I have a large number (tens not hundreds) of parameters: a1, a2, a3 ... , an and b1, b2, b3 ... , bn which I want to find using linear algebra.
And a system of simultaneous equations:
- a1b2 = 4
- a2b1 = 2
- ...
- a4b7 = 3
- a7b4 = 0
- ...
Note:
- these formulas always take the form anbm = x
- x is always a positive integer (or zero)
- the equations always come in pairs: anbm = x & ambn = y
- we never get anbn = x equations (e.g. a and b values with the same index in the same equation)
- each parameter (e.g. a1 or b6) will occur in multiple equations
- not ever combination of anbm will necessarily be present in the system of equations
- To constrain the system, I'm happy to assume the mean of the b values is 1
- There will be enough equations to over constrain the parameters, I'm looking for the optimal solution, not an exact solution.
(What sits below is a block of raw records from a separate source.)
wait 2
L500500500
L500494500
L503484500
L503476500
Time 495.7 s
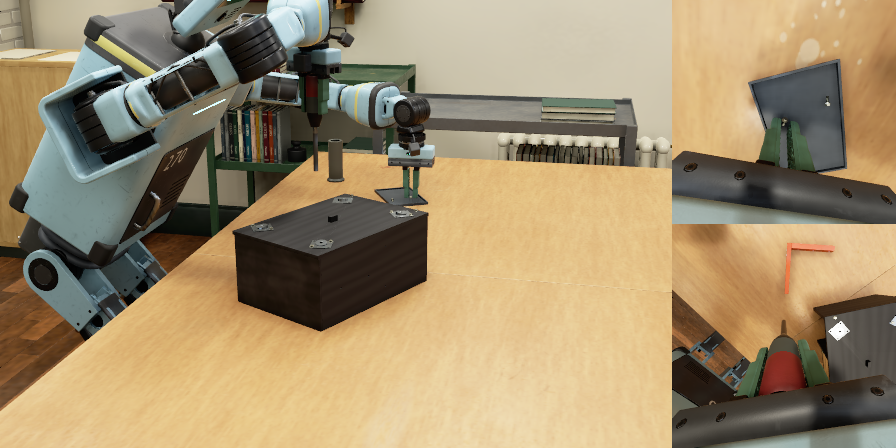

Is it possible to pose this problem in a matrix form such that I can solve it using matrix inversion and a QR transform? I'm currently using scipy.optimize.minimize()
which is very slow.
If the formulas took the form an + bm = x this would be relatively simple to solve using something like this, but the parameters are multiplied, not added :-(.
Part of the problem I'm having while trying to find a mathematical solution is I'm not sure what to call this sort of problem. Is there a name for problems like this?